The query optimizer automatically picks the best projections, but without reasonably accurate statistics, the optimizer could choose a suboptimal projection or join order for a query. For details, see Collecting Statistics.

Vertica considers which projection to choose for a plan by considering the following aspects:

  • How columns are joined in the query

  • How the projections are grouped or sorted

  • Whether SQL analytic operations applied

  • Any column information from a projection's storage on disk

As Vertica scans the possibilities for each plan, projections with the higher initial costs could end up in the final plan because they make joins cheaper. For example, a query can be answered with many possible plans, which the optimizer considers before choosing one of them. For efficiency, the optimizer uses sophisticated algorithms to prune intermediate partial plan fragments with higher cost. The optimizer knows that intermediate plan fragments might initially look bad (due to high storage access cost) but which produce excellent final plans due to other optimizations that it allows.

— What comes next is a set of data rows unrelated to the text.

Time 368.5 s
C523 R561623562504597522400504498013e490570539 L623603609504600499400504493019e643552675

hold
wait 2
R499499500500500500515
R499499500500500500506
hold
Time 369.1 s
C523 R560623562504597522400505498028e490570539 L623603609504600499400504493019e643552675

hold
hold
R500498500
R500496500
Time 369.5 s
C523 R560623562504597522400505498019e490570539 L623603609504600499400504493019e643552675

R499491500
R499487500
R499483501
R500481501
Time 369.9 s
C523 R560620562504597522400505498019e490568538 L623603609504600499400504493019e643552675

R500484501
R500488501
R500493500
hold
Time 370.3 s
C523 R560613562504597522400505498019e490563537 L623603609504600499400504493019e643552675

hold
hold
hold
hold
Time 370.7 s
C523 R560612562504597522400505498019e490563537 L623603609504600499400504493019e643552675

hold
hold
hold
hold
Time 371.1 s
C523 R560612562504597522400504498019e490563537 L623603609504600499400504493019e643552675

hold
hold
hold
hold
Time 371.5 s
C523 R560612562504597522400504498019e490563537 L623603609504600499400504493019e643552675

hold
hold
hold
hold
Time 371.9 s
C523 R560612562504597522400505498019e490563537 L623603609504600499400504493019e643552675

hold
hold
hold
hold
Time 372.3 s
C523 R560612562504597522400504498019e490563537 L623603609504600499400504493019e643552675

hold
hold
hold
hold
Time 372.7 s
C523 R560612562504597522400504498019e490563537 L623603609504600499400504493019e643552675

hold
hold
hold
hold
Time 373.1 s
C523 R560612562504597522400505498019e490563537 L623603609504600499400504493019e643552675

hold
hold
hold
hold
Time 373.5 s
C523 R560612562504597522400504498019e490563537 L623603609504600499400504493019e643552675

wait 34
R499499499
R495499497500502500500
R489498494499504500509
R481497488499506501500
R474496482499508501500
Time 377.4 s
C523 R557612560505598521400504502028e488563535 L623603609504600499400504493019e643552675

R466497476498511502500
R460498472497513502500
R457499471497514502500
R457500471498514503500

If your statistics are up to date but the query still performs poorly, run the query through the Database Designer. For details, see Incremental design

Tips

  • To test different segmented projections, refer to the projection by name in the query.

  • For optimal performance, write queries so the columns are sorted the same way that the projection columns are sorted.

See also

4 - Join path

Just like a join query, which references two or more tables, the Join step in a query plan has two input branches:.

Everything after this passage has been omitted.